The chamber advanced a continuing resolution that would fund agencies through Jan. 30, 2026, with the bill returning to the House for approval, which would restart furloughed statistical agencies and normalize auction operations.
For crypto, reopening matters because it flips the macro data pipeline back on, sets Treasury supply back to a predictable cadence, and clarifies the near-term path for real rates that influence Bitcoin risk appetite and spot ETF flows.
During the closure, the Bureau of Labor Statistics and the Bureau of Economic Analysis paused some releases. The Labor Department had prepared to suspend major prints if the shutdown persisted.
The near-term calendar now includes the October CPI release on Thursday, Nov. 13, at 08:30 ET, alongside the Real Earnings release at the same time. PPI is scheduled for release on November 14, with the Import and Export Price Indexes due on November 18.
These releases reset the market’s data-dependence, pulling rate bets and the dollar back toward inflation and labor inputs rather than fiscal headlines. For Bitcoin, the hinge remains the 10-year real yield.
Treasury supply entered the week under a steady design. The quarterly refunding holds coupon sizes at $125 billion across the 3-, 10-, and 30-year notes and bonds, with roughly $26.8 billion in new cash raised. Auction timings are on Mondays, Wednesdays, and Thursdays.
That path limits the chance of a near-term term-premium shock as operations resume, which keeps CPI as the dominant driver of duration.
Nominal 10-year yields trade near 4.1% in early November, and with CPI back on time, the interaction between issuance and data will likely set the tone for rates through week’s end.
With coupons steady, bills remain the lever for cash management. If reopening creates room for a slow TGA draw through month-end, that would be liquidity-positive at the margin, particularly if it coincides with easing real yields following the CPI release.
According to Kaiko data, order book depth has improved significantly compared to 2022–23, with lower slippage for larger ticket sizes.
Deeper books amplify macro-led moves because incremental flows transmit more cleanly, particularly when ETF creations or redemptions align with cross-asset shifts in rates and the dollar.
With the CR unlocking the calendar, the next 1–2 weeks narrow to three paths. If CPI lands at or below consensus and the refunding clears without friction, real 10-year yields could drift toward the 1.6–1.7% area, the dollar could soften, and U.S. spot Bitcoin ETFs could pivot to modest net inflows.

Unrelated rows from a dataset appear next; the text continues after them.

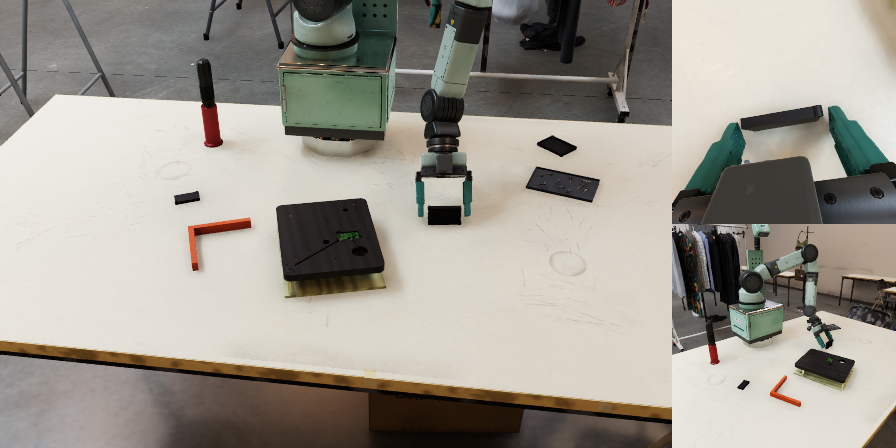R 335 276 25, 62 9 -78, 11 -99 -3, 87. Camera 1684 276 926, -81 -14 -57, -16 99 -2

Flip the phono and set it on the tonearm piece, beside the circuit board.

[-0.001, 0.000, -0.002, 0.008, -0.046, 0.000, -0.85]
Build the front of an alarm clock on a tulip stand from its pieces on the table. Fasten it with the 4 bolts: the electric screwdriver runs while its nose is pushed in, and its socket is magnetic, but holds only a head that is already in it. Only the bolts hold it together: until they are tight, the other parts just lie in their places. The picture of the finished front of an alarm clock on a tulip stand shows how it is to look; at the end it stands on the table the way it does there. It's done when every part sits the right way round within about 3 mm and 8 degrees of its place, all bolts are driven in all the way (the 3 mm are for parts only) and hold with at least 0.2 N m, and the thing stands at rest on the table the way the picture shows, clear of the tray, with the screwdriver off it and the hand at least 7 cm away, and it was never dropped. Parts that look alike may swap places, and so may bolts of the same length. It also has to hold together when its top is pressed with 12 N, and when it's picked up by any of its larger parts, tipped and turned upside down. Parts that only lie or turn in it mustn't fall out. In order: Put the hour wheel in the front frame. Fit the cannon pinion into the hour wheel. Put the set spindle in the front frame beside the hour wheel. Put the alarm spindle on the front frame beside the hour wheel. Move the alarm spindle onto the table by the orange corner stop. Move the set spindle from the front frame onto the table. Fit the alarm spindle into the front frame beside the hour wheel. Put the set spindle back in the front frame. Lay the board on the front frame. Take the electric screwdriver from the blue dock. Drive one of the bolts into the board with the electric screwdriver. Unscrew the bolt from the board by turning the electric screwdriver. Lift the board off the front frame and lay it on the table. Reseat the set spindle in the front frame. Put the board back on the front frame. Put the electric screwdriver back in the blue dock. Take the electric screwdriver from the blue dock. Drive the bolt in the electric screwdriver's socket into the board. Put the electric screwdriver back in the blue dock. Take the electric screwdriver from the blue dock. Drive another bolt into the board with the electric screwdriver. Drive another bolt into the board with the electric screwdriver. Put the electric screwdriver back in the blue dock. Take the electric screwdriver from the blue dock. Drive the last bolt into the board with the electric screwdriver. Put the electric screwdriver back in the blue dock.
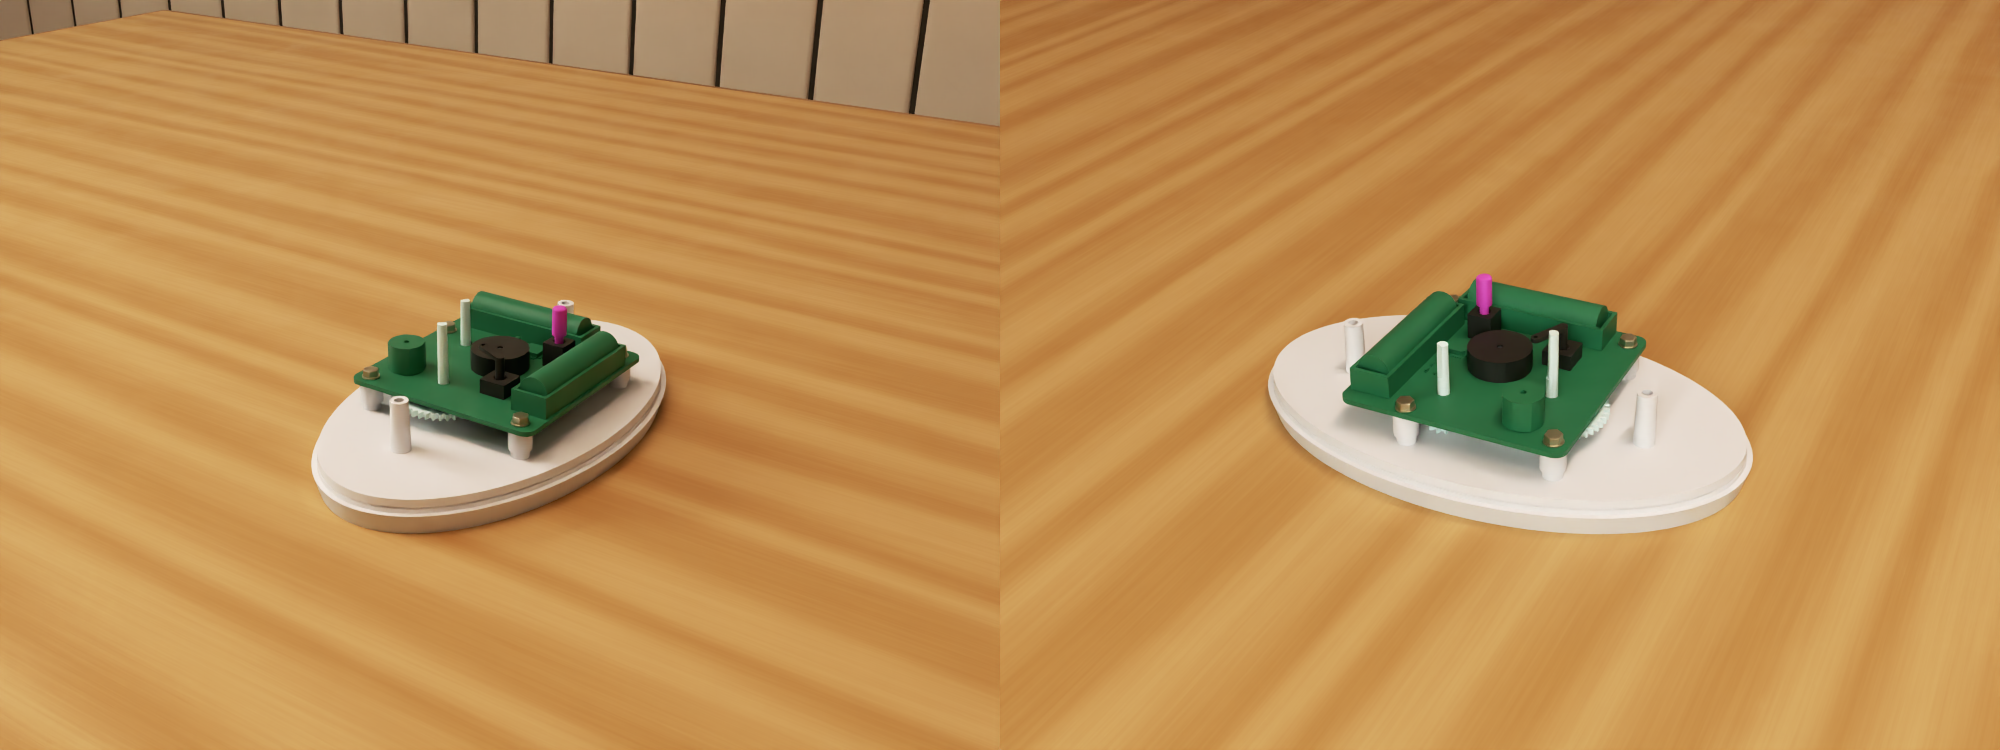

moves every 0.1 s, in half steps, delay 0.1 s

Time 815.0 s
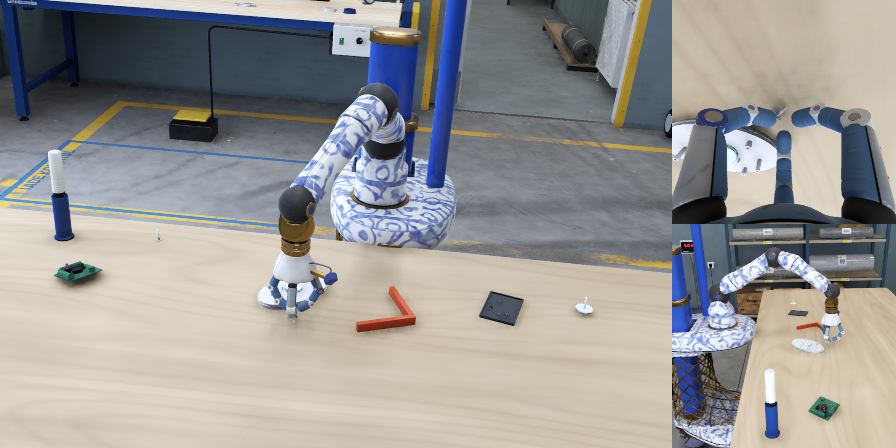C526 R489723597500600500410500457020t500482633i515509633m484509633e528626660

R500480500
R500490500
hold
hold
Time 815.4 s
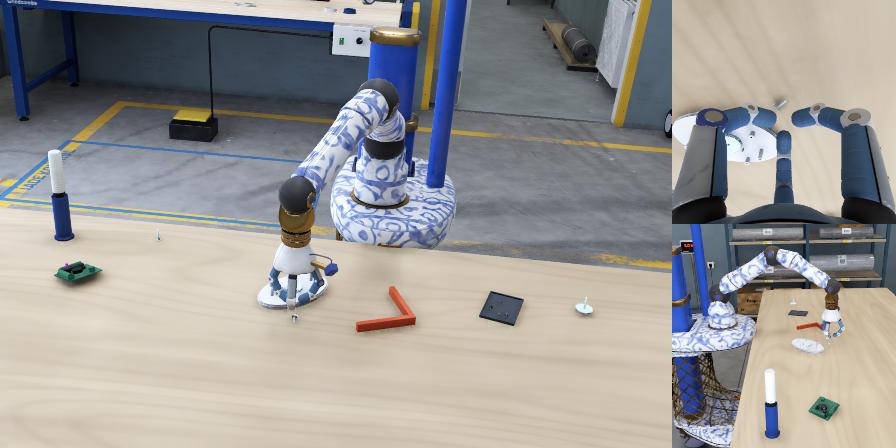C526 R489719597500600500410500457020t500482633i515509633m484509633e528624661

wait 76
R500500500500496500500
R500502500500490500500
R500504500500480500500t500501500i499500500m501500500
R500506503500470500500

High-frequency allocators tend to re-engage when the data path is visible, and a slower TGA rebuild would support net liquidity. If CPI runs hot and the Treasury leans on bills to rebuild cash, real yields could press above 1.9%, ETF outflows could resume, and crypto would trade defensively with a stronger beta to real yields.
A process-noise outcome is also possible if House passage wobbles or if CPI arrives with quirks tied to the publication backlog, in which case flows may chop. At the same time, desks watch issuance calendars and buyback schedules for signaling.
For readers tracking the mechanics, the following issuance detail is live for this week’s refunding and serves as a clean reference for supply against CPI:
According to the Treasury, the steady-for-several-quarters stance covers these sizes, with the caveat that officials are evaluating future increases as needed. That message limits near-term uncertainty around coupon duration, which puts CPI at the center of this week’s rates impulse.
With real yields still elevated, the crypto tape is poised for a binary response driven by the inflation surprise and the direction of the dollar.